REVIEW: Hulu’s ‘The Dropout’ is a Well-Done Exploration of the Theranos Scandal

Hulu’s The Dropout does a good job at highlighting Elizabeth Holmes and her crime, however, it often feels too sympathetic towards Holmes.

The Dropout has all of the makings of an excellent series, and yet, it tends to fall just sort of being great. Amanda Seyfried does her best to carry the series, however, while she plays the role of Elizabeth Holmes with ease, her forced accent can at times be jarring. Even worse, the series tries to make Holmes the victim a fair amount of the time. However, despite its flaws, The Dropout is a well-done exploration of a well-known scandal, unlike Netflix’s Inventing Anna.

With 7 episodes, The Dropout has a lot of story to pack in just seven hours. So, it shouldn’t be entirely surprising then that while Hulu is dubbing the show as a limited series, it’s evident there are plans for a second season. In most instances, this could be rather frustrating. In the case of The Dropout, though, it’s frustratingly understandable as the case is still seeing its day in court.

The Dropout focuses on Seyfried’s Holmes, a young woman who idolizes Steve Jobs and wants to create a company after dropping out of Stanford. She’s the odd-duck out, so to speak, finding that she doesn’t belong among her peers. This only becomes more evident during a trip to China, where she eventually meets Naveen Andrews‘ Sunny. What Elizabeth doesn’t realize is that Sunny will change her life forever… and not necessarily for the better. The two soon find themselves romantically involved and, as Holmes launches Theranos after dropping out of college, she finds herself leaning on him often when things go wrong. 

For those unfamiliar with Theranos and Holmes, it’s a massive story of fraud and deception. Not only did Holmes defraud her investors, including some big-name pharmacies, but she also deceived countless patients.
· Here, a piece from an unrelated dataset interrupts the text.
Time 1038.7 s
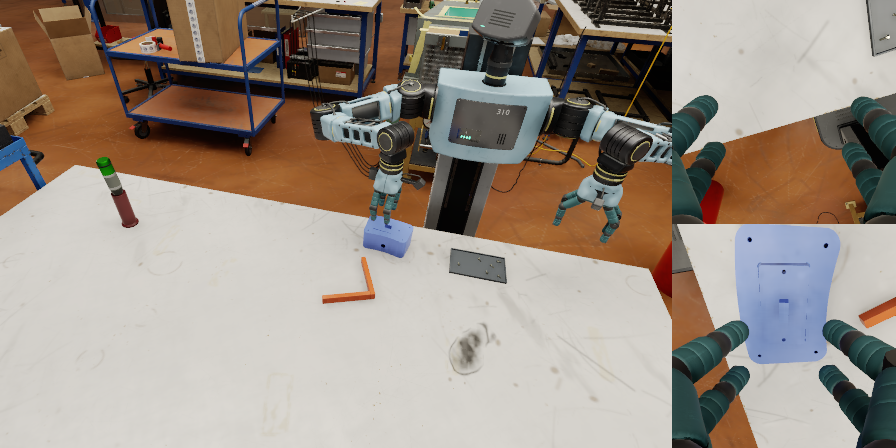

It’s a fascinating story because of how conning she was; this was a woman who managed to be named the world’s youngest self-made woman billionaire by Forbes in 2014. She somehow managed to deceive some of the biggest businesses in the world, selling them simply on an idea rather than an actual product — and it was a lie that she continued to sell time and time again.

Seyfried is a great actress, there’s no denying as much. However, the accent can make it hard to take her seriously at times. (There are moments, too, where she seems to share mannerisms with Kristen Stewart — and that’s not a dig at Stewart.) When she shines, though, she shines brightly. Her chemistry with Andrews is thrilling. Their toxic relationship is hard to look away from because of how well they play off one another. Outside of Seyfried and Andrews, the true shining star of the series is Stephen Fry‘s Ian Gibbons. The character has a tragic backstory in reality, one that the show doesn’t try to hide. Fry nails every bit of emotion, from anger to depression. He feels like the heart of the show. 

Here’s the thing about The Dropout, though. As strong of a series it is, the ending is less than ideal. There is seemingly no ending. This is the problem with shows billed as limited series. With such a huge story, there’s so much to unpack, so the idea of a continuation does make sense. Still, there should have been a more conclusive ending. Instead, what should have been a shocking ending full of emotion, contained a happy ending for a story that has anything but.

As for the look and feel of the series, The Dropout is a nice-looking series. From the color schemes to the framing of shots, The Dropout doesn’t try to ignore the minor details. Where it does fall short, though, is the score. For such a fascinating story, the music is anything but memorable. Thankfully, though, the soundtrack music sprinkled throughout is memorable, if only for Seyfried’s corny dancing.

All in all, The Dropout is worth a watch. It’s a good exploration of Holmes and the story of Theranos. It isn’t without its flaws, but it is safe to say The Dropout is everything Netflix’s Inventing Anna should have been.